# Uniform Hashing. Understanding space occupancy and choice of functions

I'm having troubles understanding two things from some notes about Uniform Hashing. Here's the copy-pasted part of the notes:

Let us first argue by a counting argument why the uniformity property, we required to good hash functions, is computationally hard to guarantee. Recall that we are interested in hash functions which map keys in $$U$$ to integers in $$\{0, 1, ..., m-1\}$$. The total number of such hash functions is $$m^{|U|}$$, given that each key among the $$|U|$$ ones can be mapped into $$m$$ slots of the hash table. In order to guarantee uniform distribution of the keys and independence among them, our hash function should be anyone of those ones. But, in this case, its representation would need $$\Omega(log_2 m^{|U|}) = \Omega(|U| log_2 m)$$ bits, which is really too much in terms of space occupancy and in the terms of computing time (i.e. it would take at least $$\Omega(\frac{|U|log_2 m}{log_2 |U|})$$ time to just read the hash encoding).

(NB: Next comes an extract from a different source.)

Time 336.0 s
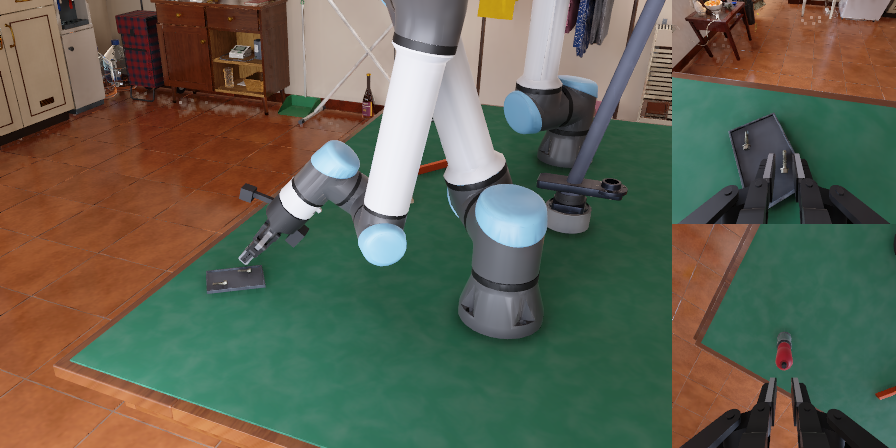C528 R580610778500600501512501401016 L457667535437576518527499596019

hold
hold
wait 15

The part I put in bold is the first thing is confusing me.

Why the function should be any one of those? Shouldn't you avoid a good part of them, like the ones sending every element from the universe $$U$$ into the same number and thus not distributing the elements?

The second thing is the last "$$\Omega$$". Why would it take $$\Omega(\frac{|U|log_2 m}{log_2 |U|})$$ time just to read the hash encoding?

The numerator is the number of bits needed to index every hash function in the space of such functions, the denominator is the size in bits of a key. Why this ratio gives a lower bound on the time needed to read the encoding? And what hash encoding?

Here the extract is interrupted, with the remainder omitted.